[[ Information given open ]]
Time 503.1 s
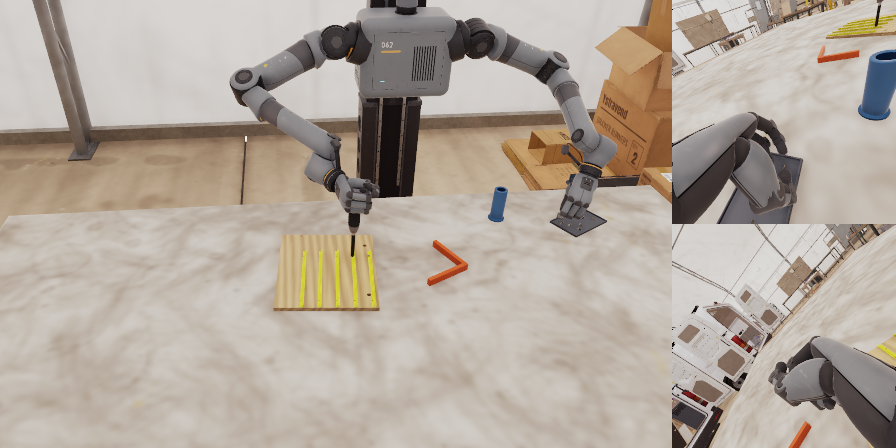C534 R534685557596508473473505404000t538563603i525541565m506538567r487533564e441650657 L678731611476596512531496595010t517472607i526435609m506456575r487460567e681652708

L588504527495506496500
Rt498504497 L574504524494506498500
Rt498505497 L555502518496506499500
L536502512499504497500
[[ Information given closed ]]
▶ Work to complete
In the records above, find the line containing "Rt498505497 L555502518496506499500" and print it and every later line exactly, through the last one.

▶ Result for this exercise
Rt498505497 L555502518496506499500
L536502512499504497500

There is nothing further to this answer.